名前を教えて
少女と別れた帰り際にふと名前を知らないことを思い出した、明日はちゃんと聞こう。
でも、名前を聞くということは自分の名前を教えなければならないということだ。僕は自分の名前が大嫌いだ、真白という名前が今は気に入らない。
白という色から連想するのは人によって様々だと思うが共通して言えるのは純粋さだと僕は思う、今の僕にこの名前は似合わないだろう僕はもう真っ黒に染まってしまった人間だ。
「はあ・・・・」
偽名でも使おうかと考えたが思いつかない、それに少女に嘘をつくのは躊躇われた。
翌日の夜も僕は橋に向かっていた、橋の上に人影があって目をよく凝らして見てみるとそれは少女だった。
「やあ、今日は早いね」
「そうでしょ?」
得意げに少女は言った。そこまで得意げに話すことではないと思うのだけど。
「あのさ」
「何?」
「名前、教えてくれないか?」
「名前?教えてなかったっけ?」
「うん」
「そうだったねー、そういえばあなたの名前も知らないや」
咳払いをして少女は口を開いた。
「私の名前は糸だよ」
「糸か、いい名前だね」
「そう?あなたの名前は?」
「僕は・・・真白」
「真白?かわいい名前だね、とっても素敵ね」
男にかわいいってどうなんだろうか、少し微妙な心境だ。こういう時はお礼を言ったほうがいいのか、何も言わないほうがいいのか。
「ど、どうも・・・?」
「えへへ、どういたしまして」
糸、その名前にどんな意味が込められているのだろう、僕は他人の名前を聞くとそんなことをいつも考えてしまう。僕の名前にはどんな意味が込められているのか、もう知ることはできない。できたらもっと普通の名前がよかった。
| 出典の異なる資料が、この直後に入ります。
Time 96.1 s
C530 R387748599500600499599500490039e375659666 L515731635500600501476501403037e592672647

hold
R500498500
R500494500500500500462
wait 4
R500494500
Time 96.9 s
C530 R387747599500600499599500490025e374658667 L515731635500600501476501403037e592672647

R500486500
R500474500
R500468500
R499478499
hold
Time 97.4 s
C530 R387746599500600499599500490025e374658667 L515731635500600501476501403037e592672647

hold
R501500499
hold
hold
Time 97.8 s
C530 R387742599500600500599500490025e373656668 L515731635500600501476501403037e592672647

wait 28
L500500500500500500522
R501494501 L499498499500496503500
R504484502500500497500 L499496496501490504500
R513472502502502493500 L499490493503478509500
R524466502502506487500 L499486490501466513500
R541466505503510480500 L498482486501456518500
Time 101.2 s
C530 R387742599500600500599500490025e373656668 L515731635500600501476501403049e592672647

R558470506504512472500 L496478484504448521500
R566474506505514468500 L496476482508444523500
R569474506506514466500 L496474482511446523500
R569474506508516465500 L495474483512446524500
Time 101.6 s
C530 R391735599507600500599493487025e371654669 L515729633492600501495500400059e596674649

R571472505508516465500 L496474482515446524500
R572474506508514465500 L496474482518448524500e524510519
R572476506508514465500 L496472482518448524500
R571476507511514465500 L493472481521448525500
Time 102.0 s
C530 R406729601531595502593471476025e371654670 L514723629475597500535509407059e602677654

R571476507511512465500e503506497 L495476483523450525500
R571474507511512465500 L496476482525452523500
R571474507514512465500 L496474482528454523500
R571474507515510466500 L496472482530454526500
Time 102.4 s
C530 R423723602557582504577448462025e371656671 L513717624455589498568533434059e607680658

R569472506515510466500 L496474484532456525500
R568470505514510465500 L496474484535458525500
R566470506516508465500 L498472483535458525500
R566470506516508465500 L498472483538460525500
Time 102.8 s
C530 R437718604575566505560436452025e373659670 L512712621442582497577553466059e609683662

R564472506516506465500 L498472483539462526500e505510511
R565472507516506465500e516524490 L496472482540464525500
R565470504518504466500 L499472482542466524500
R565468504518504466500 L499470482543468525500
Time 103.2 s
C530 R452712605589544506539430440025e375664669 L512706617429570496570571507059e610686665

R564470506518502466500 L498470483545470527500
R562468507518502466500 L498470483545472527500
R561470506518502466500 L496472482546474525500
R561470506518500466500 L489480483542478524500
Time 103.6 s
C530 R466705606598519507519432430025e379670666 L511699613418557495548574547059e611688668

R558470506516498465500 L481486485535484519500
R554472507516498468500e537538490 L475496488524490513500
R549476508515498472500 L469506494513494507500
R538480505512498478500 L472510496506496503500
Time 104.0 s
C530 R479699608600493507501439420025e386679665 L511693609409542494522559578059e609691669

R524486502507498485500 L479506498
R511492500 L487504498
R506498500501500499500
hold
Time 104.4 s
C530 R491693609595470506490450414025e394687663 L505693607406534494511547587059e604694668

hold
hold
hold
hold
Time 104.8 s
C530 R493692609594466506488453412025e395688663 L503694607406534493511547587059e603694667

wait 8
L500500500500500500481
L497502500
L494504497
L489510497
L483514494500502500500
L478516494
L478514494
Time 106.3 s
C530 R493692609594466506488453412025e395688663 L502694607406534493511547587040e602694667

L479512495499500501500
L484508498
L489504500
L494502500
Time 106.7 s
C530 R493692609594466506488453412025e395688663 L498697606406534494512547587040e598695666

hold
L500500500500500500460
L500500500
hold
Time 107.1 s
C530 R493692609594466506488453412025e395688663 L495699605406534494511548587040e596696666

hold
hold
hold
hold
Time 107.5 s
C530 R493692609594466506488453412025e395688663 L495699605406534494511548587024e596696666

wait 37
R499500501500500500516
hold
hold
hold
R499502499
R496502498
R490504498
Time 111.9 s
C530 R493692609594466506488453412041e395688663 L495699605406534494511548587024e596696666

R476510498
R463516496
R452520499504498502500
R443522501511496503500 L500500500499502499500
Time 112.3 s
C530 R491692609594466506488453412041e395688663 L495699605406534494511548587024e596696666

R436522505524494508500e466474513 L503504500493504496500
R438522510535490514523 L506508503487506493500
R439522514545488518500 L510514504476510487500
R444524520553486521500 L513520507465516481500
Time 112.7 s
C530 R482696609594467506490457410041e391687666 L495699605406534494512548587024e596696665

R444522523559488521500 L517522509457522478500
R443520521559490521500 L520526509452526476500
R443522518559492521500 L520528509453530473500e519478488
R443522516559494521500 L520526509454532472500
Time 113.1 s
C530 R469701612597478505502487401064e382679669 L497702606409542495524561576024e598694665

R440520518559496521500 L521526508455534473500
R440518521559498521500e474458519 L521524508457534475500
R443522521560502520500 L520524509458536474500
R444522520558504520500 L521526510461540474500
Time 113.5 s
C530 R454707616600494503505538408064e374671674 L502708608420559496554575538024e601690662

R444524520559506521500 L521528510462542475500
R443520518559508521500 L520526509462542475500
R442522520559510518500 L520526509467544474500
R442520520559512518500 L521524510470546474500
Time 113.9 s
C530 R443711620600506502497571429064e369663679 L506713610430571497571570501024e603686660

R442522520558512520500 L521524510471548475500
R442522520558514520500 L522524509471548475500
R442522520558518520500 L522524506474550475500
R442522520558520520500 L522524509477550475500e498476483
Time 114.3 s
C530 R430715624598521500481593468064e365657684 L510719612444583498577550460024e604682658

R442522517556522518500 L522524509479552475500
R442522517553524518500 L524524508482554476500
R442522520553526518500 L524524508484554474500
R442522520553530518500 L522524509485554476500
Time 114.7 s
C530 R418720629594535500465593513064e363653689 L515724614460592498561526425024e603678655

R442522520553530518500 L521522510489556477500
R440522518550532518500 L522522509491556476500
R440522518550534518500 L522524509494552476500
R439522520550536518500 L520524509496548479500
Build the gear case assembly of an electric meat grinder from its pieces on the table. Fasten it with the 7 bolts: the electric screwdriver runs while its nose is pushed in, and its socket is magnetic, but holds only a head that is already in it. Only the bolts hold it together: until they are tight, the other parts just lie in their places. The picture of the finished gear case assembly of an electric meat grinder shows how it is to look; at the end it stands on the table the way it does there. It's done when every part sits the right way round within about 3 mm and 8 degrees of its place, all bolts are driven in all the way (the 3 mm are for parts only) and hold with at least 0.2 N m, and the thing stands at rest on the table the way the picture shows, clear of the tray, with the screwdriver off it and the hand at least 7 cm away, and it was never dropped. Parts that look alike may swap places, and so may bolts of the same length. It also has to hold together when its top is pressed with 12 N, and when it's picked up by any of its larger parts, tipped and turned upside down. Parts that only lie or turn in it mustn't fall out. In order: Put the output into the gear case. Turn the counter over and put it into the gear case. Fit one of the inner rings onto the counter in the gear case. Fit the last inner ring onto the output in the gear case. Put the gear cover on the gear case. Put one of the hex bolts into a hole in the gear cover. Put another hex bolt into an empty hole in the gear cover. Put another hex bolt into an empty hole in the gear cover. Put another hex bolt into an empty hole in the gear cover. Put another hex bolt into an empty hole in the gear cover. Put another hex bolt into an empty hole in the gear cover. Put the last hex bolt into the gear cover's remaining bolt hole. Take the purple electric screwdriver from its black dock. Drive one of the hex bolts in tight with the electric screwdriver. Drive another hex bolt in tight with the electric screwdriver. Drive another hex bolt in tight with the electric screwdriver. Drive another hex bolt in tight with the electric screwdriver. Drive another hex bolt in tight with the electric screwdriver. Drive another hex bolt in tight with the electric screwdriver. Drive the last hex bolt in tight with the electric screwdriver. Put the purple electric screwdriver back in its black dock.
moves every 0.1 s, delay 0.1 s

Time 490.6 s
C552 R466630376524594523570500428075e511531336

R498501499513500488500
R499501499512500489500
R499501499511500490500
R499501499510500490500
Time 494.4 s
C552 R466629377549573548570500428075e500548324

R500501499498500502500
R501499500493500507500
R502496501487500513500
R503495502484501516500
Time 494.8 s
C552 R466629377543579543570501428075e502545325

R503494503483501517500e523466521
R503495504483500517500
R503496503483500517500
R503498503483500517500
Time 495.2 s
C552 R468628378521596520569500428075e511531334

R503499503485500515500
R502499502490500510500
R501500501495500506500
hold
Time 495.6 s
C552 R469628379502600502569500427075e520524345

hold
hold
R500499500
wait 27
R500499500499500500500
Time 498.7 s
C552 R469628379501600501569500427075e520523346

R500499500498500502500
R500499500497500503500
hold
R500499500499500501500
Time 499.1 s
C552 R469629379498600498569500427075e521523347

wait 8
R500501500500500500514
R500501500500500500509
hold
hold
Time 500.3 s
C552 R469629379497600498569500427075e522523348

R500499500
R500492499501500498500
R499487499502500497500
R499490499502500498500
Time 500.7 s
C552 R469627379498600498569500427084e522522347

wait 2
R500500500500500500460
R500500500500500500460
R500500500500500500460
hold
何を考えて両親は僕にこんな名前を付けたのか、きっと何も考えずにつけたのだろうな、僕の両親はそんな人だった。
「糸ってどういう意味で付けられた名前か知ってる?」
「ううん、聞いたことないよ」
「そっか」
「何でそんなこと聞くの?」
「何となく気になっただけ」
「ふーん、じゃあ真白は知ってるの?」
「知らない」
名前ってその人を表すものだと何かの本で読んだことがある、その理屈は僕には当てはまらないから違和感を感じてしまう。それは僕が捻くれた考えをしているからだろうか、目の前の少女を見ながら思う。
「どうしたの?」
糸は僕の名前を素敵と褒めてくれた、でもそれは僕のことを全く知らないからだ。きっと僕が人を殺す仕事をしていると知ったら糸はきっと僕を軽蔑するだろうな。
「ねえ、大丈夫?」
「え・・・」
「考え事してたの?」
僕は無理やり口角を上げて笑顔を作って見せた。
「うん、ちょっとね」
「そっか」
僕らの間に沈黙が広がっていく、何となく気まずい雰囲気が漂う。隣に立つ糸を横目で見る、糸はこの沈黙を全く気にしていないようだった。どうやら気にしていたのは僕だけのようだ。そう考えると不思議と沈黙も気まずいと感じなくなった、むしろ心地よくも感じる。沈黙が心地いいなんて自分でも変だと思う、だけど本当に心地が良かった。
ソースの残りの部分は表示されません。